E, no entanto, o bengali possuía uma longa tradição literária e até um Prémio Nobel, atribuído em 1913 a Rabindranath Tagore, o primeiro escritor asiático a receber essa distinção, tendo os seus trabalhos contribuído para o reconhecimento do bengali. Hoje é a língua oficial do Bangladesh e tem cerca de 265 milhões de falantes. Acima de tudo, transformou-se num símbolo do direito à língua materna como parte dos direitos humanos, o que levou a UNESCO, em 1999, a estabelecer a data de 21 de fevereiro como Dia Mundial da Língua Materna.
Trata-se de assinalar um direito fundamental, mas também chamar a atenção para as línguas em desaparecimento.
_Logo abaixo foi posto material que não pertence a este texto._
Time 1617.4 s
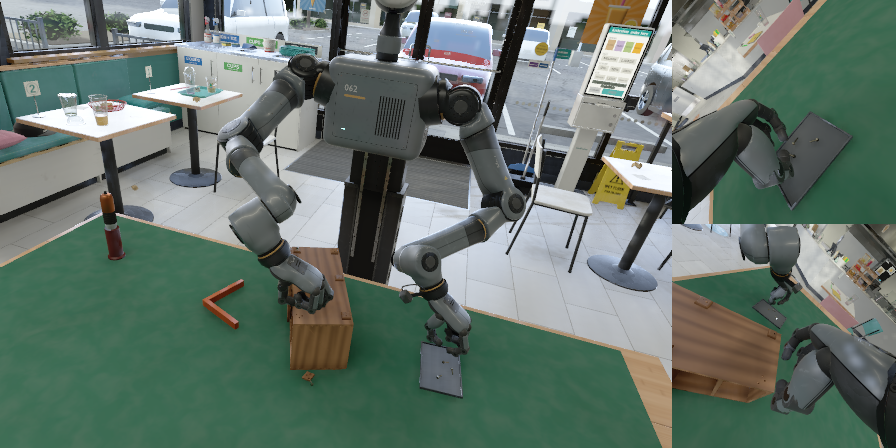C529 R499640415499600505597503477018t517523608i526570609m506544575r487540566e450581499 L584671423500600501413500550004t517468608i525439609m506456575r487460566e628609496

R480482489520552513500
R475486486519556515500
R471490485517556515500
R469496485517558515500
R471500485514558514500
A mais conceituada plataforma de estatísticas das línguas, Ethnologue (2019), indica a existência de 7111 línguas no mundo, das quais 2895 são faladas por menos de 1000 pessoas, o que as coloca em perigo de extinção. Aliás, a cada duas semanas, desaparece uma língua e com ela se perde uma parte de conhecimento ancestral e um fragmento da diversidade humana.
Em 21 de fevereiro de 2018, a diretora-geral da UNESCO, Audrey Azoulay, alertava: “Uma língua é muito mais do que um meio de comunicação: é a condição mesma da humanidade. Nela se sedimentam os nossos valores, as nossas crenças, a nossa identidade. Graças a ela transmitem-se as nossas experiências, as nossas tradições e os nossos saberes. A diversidade das línguas reflete a riqueza irredutível dos nossos imaginários e dos nossos modos de vida.”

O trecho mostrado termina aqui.